The CFD model using COMSOL Multiphysics 5.6 software was developed to estimate flow behavior around the sensor and evaluate the performance of FCs during optimization studies. The Turbulent Flow, k-ε interface in COMSOL was used to effectively model and predict turbulent fluid behavior because of its proven accuracy in high-Reynolds-number conditions [37]. In this study, turbulence intensity (T$\mathrm{I}$) along the sensor was employed as a comparative metric to evaluate the performance of various flow conditioner structures. Turbulence intensity was calculated using the relationship $\mathrm{T}\mathrm{I}=\sqrt{\mathrm{k}}/\mathrm{U}$ [38], where $\mathrm{k}$ denotes the turbulent kinetic energy measured in ${\mathrm{m}}^2/{\mathrm{s}}^2$ and $\mathrm{U}$ is the velocity measured in $\mathrm{m}/\mathrm{s}$. Therefore, $\mathrm{T}\mathrm{I}$ is a nondimensional parameter quantifying the strength of turbulent fluctuations relative to the flow velocity. Furthermore, the FC’s ability to homogenize the velocity profile highlights the importance of comparing time-averaged axial velocity components along the downstream horizontal line at the sensor position for different design structures.

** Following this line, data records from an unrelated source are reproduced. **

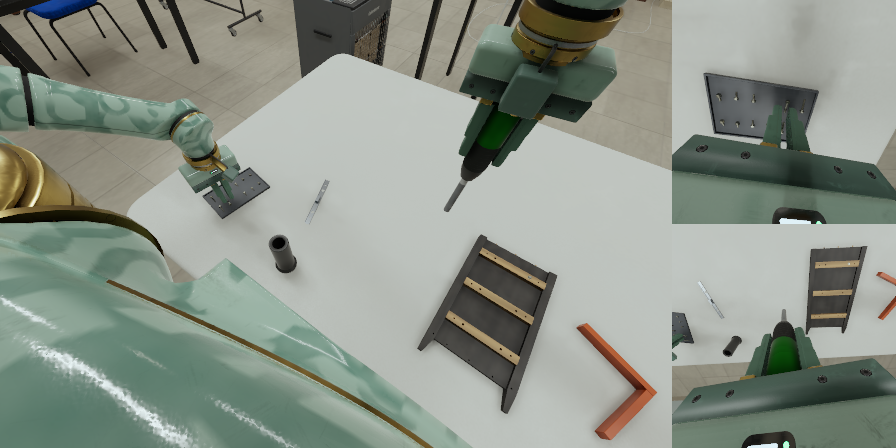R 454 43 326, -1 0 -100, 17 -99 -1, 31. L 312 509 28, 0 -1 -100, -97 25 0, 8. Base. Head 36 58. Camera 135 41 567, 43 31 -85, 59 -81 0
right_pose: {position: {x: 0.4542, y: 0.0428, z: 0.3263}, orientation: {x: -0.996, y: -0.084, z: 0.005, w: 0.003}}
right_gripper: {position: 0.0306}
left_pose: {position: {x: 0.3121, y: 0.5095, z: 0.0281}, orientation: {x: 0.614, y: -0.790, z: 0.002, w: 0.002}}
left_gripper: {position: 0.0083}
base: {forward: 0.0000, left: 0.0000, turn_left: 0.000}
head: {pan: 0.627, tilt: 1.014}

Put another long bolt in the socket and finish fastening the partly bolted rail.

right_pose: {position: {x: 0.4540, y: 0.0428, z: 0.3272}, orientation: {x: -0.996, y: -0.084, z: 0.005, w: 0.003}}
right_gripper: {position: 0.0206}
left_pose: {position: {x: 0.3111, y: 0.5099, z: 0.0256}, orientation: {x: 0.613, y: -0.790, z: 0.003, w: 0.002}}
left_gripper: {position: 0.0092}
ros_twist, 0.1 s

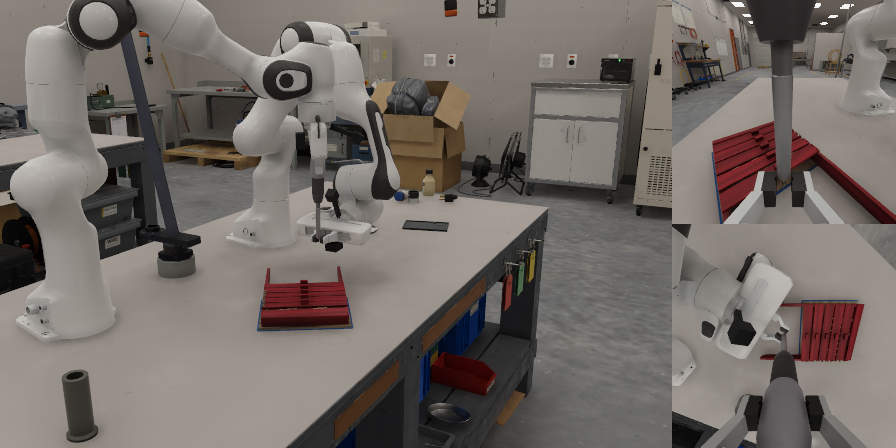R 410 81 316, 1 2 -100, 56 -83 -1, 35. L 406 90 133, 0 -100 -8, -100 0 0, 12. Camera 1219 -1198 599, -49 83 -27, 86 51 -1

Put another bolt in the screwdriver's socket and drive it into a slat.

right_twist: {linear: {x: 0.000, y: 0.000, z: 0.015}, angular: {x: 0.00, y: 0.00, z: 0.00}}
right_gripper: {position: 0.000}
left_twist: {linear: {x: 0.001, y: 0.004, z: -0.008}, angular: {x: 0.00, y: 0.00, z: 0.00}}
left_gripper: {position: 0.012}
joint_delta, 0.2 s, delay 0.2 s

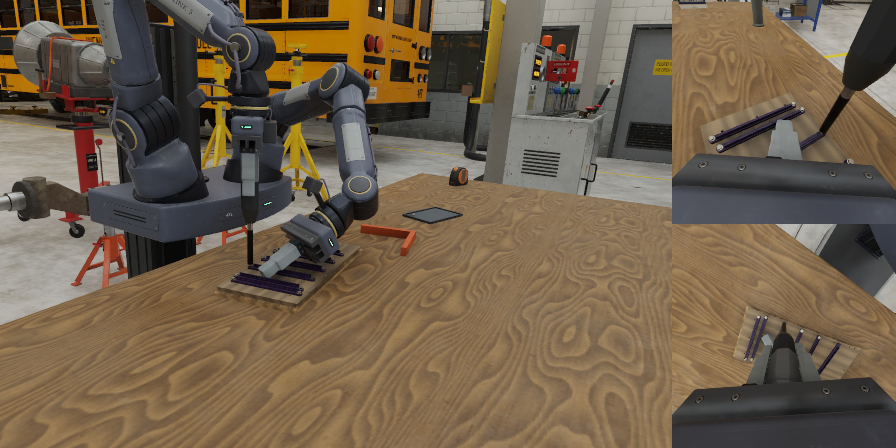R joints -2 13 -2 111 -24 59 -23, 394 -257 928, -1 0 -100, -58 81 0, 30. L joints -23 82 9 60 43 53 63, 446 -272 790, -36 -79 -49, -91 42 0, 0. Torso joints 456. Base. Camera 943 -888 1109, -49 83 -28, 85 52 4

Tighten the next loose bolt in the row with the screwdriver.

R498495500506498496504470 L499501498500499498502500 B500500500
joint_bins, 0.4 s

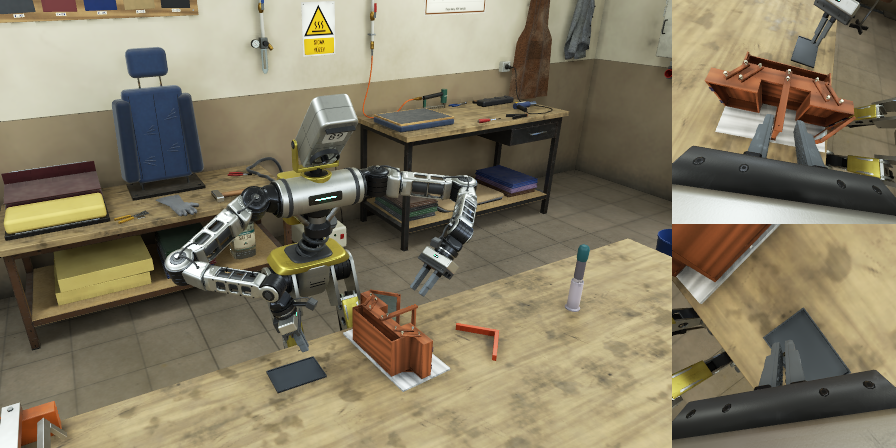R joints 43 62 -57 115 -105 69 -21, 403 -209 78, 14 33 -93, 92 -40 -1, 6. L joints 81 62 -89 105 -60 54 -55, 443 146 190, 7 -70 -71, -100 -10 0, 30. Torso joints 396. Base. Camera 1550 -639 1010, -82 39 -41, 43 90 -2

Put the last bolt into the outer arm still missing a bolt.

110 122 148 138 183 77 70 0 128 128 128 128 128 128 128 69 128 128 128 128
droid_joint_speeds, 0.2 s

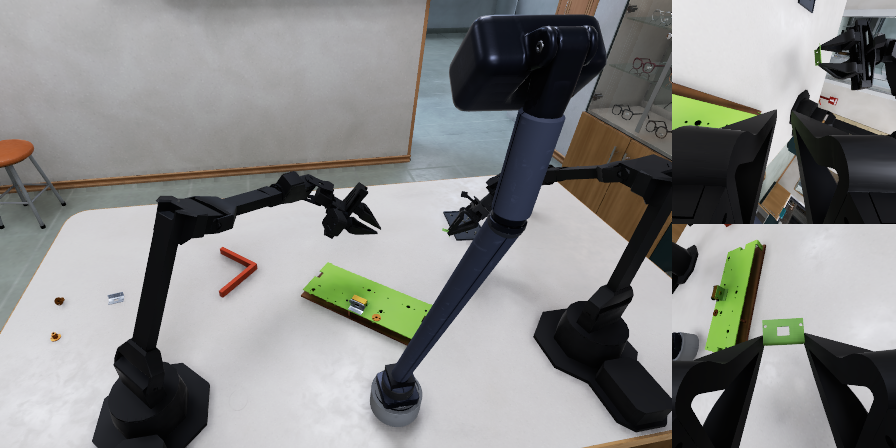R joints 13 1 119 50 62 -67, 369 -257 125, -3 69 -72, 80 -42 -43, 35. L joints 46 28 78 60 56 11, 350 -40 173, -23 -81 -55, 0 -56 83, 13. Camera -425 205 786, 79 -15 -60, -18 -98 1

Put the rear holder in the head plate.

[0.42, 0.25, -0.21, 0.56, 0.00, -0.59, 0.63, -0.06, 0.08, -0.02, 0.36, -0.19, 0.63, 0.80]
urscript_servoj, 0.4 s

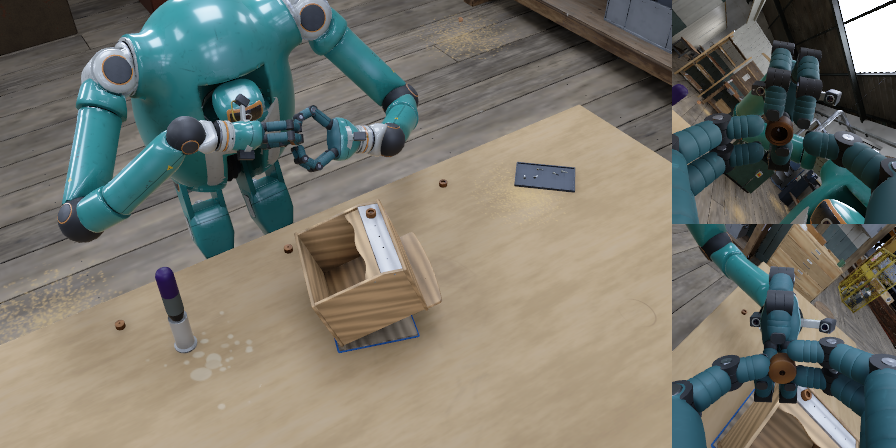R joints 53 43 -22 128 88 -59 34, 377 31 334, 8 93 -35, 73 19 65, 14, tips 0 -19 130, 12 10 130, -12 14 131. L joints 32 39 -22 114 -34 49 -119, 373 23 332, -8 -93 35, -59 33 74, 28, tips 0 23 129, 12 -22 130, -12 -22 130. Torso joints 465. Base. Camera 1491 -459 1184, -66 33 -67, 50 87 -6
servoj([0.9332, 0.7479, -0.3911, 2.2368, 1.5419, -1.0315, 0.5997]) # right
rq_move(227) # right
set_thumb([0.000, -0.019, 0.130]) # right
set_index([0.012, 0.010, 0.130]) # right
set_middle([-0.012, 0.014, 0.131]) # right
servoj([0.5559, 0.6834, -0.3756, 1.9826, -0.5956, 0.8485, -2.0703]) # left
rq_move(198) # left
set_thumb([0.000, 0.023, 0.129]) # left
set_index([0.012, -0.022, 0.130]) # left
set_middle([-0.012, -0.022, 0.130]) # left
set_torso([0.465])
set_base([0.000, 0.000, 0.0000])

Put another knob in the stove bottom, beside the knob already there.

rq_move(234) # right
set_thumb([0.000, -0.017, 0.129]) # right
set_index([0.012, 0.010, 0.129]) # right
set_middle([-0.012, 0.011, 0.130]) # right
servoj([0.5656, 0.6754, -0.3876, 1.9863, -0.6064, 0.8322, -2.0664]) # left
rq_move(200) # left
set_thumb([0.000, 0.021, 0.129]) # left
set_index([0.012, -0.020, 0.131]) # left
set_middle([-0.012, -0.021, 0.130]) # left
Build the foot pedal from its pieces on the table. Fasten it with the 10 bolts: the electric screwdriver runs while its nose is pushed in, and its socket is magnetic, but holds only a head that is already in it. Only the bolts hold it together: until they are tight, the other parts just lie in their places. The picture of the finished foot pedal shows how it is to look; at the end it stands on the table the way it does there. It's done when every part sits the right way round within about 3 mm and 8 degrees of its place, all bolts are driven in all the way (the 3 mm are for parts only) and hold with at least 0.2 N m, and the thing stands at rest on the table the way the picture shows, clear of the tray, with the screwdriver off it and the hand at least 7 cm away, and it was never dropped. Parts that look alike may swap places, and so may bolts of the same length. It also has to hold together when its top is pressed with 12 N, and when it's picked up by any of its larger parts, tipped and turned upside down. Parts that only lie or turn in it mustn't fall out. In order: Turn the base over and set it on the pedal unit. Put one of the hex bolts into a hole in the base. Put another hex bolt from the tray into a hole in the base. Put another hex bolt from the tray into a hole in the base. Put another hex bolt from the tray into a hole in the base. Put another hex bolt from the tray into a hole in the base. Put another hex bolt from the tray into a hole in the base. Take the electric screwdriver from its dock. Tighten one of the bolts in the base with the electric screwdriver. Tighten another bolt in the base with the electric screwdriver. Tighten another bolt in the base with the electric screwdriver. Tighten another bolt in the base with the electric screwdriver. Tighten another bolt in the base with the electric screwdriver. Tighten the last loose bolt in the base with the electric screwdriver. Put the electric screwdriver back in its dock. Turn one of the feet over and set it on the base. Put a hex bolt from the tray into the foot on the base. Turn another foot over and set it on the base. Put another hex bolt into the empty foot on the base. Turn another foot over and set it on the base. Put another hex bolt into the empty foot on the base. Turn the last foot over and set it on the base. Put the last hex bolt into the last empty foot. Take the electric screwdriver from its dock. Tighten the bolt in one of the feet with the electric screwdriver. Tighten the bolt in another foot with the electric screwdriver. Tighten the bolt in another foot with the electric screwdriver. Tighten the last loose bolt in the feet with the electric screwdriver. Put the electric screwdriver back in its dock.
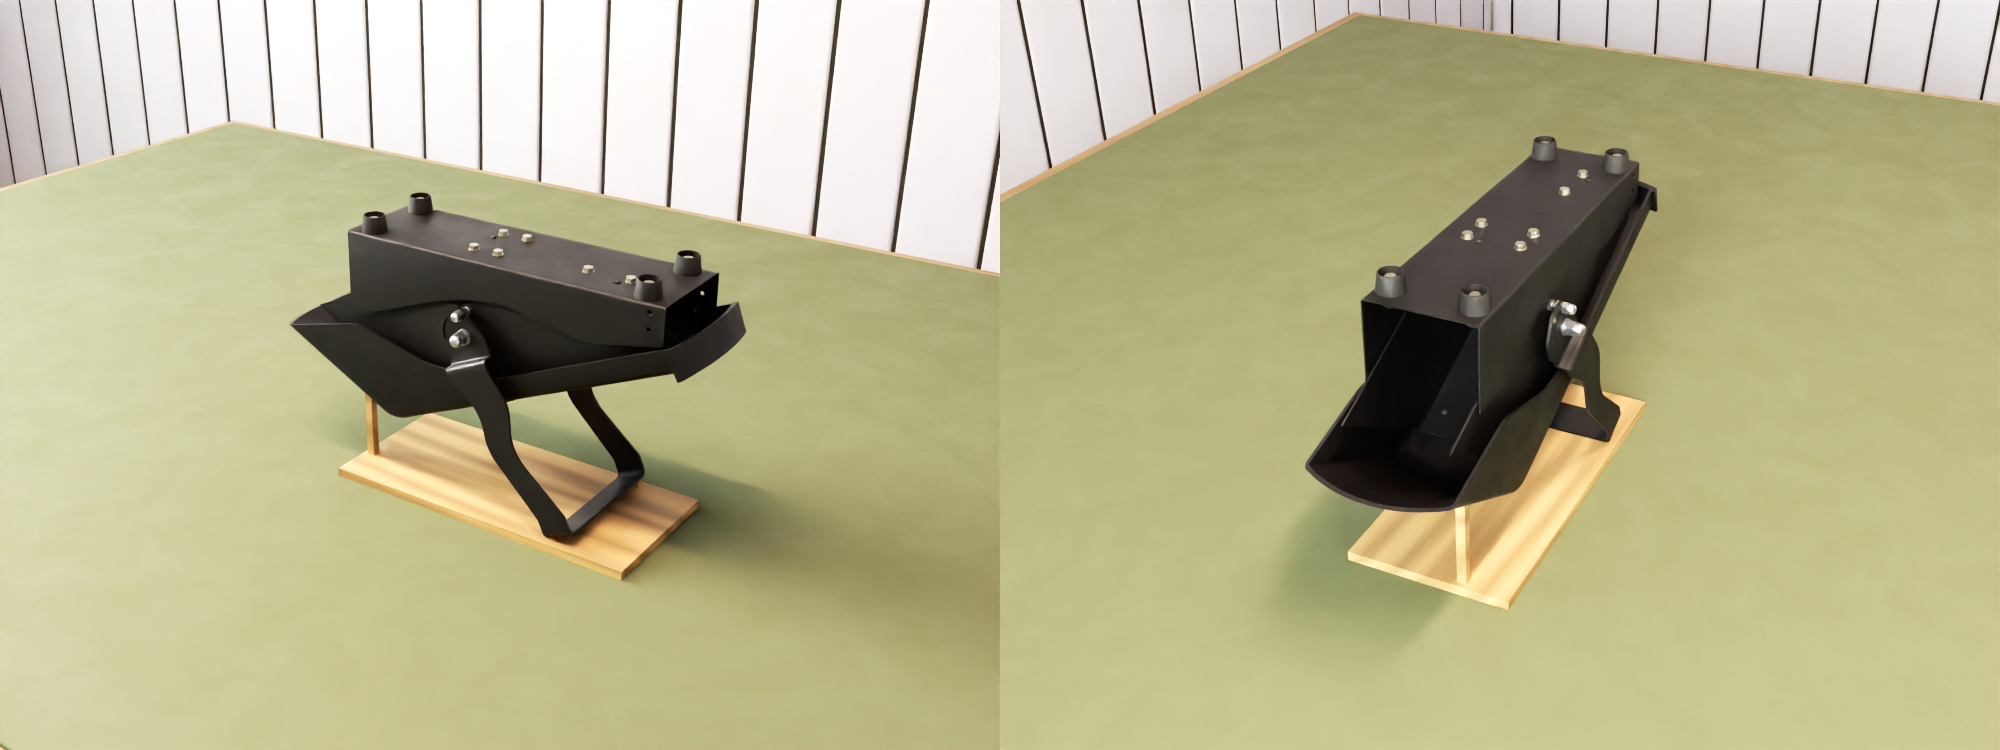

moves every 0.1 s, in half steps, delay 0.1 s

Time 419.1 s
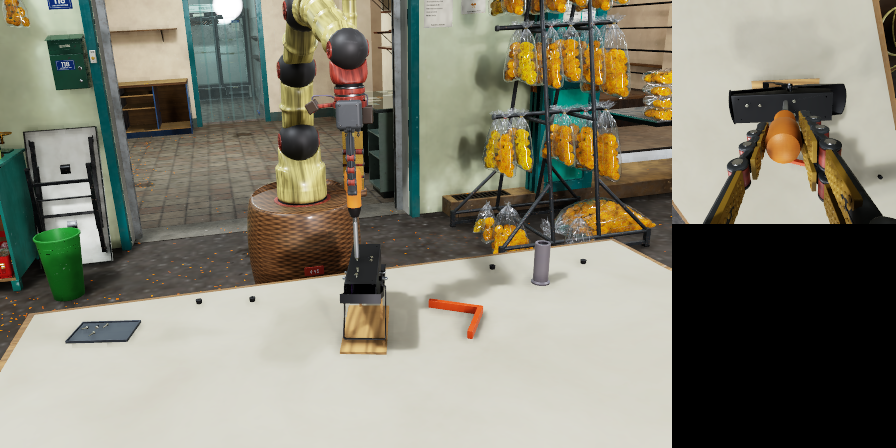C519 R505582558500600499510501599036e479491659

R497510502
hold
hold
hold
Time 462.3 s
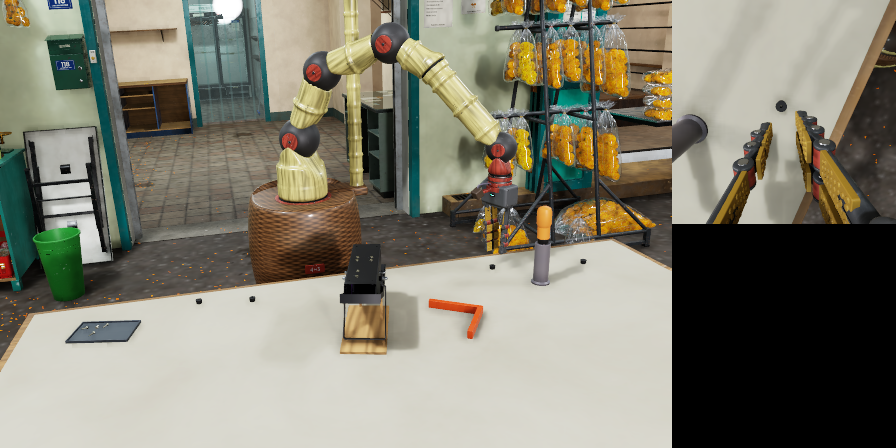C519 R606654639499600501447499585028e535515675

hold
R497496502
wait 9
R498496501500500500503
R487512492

The CFD model of the measurement channel is shown in Figure 3. The sensor’s glass substrate was represented as a rectangular prism within the measurement channel, with the software modeling only the fluid region and excluding the parts of the prism outside the channel. The attack angle shown in the model was included because experimental evidence indicated that a small sensor attack angle was critical to prevent fluid separation on the side of the sensor die where the filaments are deposited. Without this inclination, eddy currents formed over the filament, thereby increasing turbulence and leading to inconsistent results. The upper side of the measurement channel served as the inlet, and the lower side was designated as the outlet.

We then integrated the FC into the measurement channel. Based on the FC design proposed by Laws et al. [31], for a measurement channel diameter of 1 cm, the optimal flow conditioner length was set at D/8 = 1.25 mm, with a 2 mm opening. The vane width, constrained by the capabilities of the Form 2 3D printer (Formlabs, Somerville, MA, USA), was chosen at 40 µm, the minimum achievable with this printer. The structure of this design is illustrated in Figure 4a.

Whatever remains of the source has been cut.